The technology world has been inundated with stories of hackers, hacktivists, and high profile arrests. One potential benefit from all of this is heightened awareness. There should be no CEO or CTO who is not aware of these attacks and the accompanying damage they have caused. Awareness of these issues is at an all-time high. That being said, awareness is only the first step to being secure; implementing an improved security plan is the necessary follow-up. A recent New York Times article highlights the emergence and potential benefit of these attacks, saying “The Stratfor hack, in which Anonymous claimed to have joined forces with WikiLeaks, drove home a clear lesson about the era of ubiquitous “hactivism,” or hacking as a form of protest [to] raise the alarm about the unguarded state of corporate computer systems.” The article discusses weaknesses in security plans, highlighting that “the Anonymous break-ins take advantage of gaping computer holes and gullible human beings. They persuade company employees — one is all it takes — to click on rogue Web sites or divulge a confidential piece of information, in an exercise known as social engineering.” It is important not to forget the human component required in a successful security protection plan.

 “Anonymous is a wake-up call,” said Roger Cressey, senior vice president of Booz Allen Hamilton, “any company that is patting themselves on the back and saying that they’re not a target or not susceptible to attack is in complete and utter denial.”
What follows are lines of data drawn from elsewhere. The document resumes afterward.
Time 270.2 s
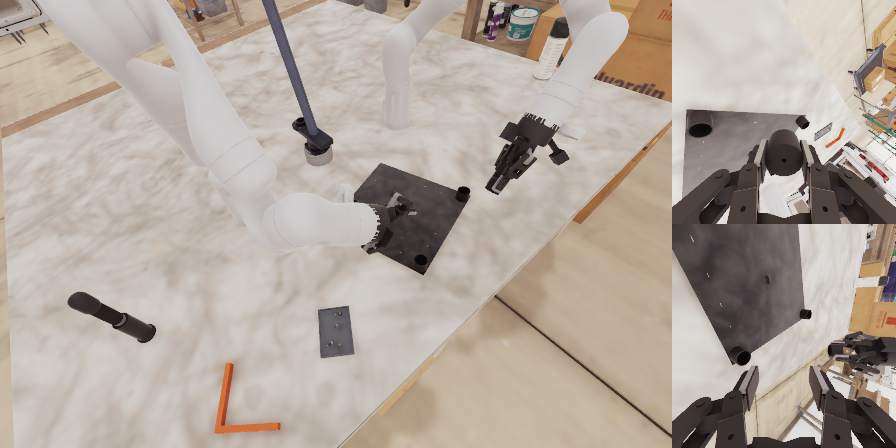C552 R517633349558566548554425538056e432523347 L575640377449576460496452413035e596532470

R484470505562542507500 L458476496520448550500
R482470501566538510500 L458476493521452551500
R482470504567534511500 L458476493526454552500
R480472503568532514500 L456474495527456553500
2012 Carnegie Mellon CyLab Governance survey

Recent survey results from a Carnegie Mellon study indicate that one of the most important advance findings is that boards and senior management still are not engaging in key oversight activities, such as setting top-level policies and reviews of privacy and security budgets to help protect against breaches and mitigate financial losses. There is no better time for senior management and decision makers to re-examine security procedures and processes than now. Furthermore, Brian Fitzgerald, Vice President of Marketing for RSA states “The models for creating, delivering and managing IT services are in a state of transformation driven by virtualization, cloud computing, the hyper-connectivity of people and organizations, and the emergence of a new class of ‘big data’ applications. With the convergence of these trends amid an increasingly complex compliance and threat landscape, executives and boards must be actively engaged in ensuring their organizations are addressing these risks while reaping the benefits of next generation IT.”

Study Recommendations:

To help company boards improve corporate governance of privacy and security, the advance findings of the research included recommendations for organizations to undertake key governance activities, such as:

• Establish the “tone from the top” for privacy and security through top-level policies.
• Review roles and responsibilities for privacy and security and ensure they are assigned to qualified full-time senior level professionals and that risk and accountability are shared throughout the organization.
• Ensure regular information flows to senior management and boards on privacy and security risks, including cyber incidents and breaches.
• Review annual IT budgets for privacy and security, separate from the CIO’s budget.
• Conduct annual reviews of the enterprise security program and effectiveness of controls, review the findings, and ensure gaps and deficiencies are addressed.
• Evaluate the adequacy of cyber insurance coverage against the organization’s risk profile.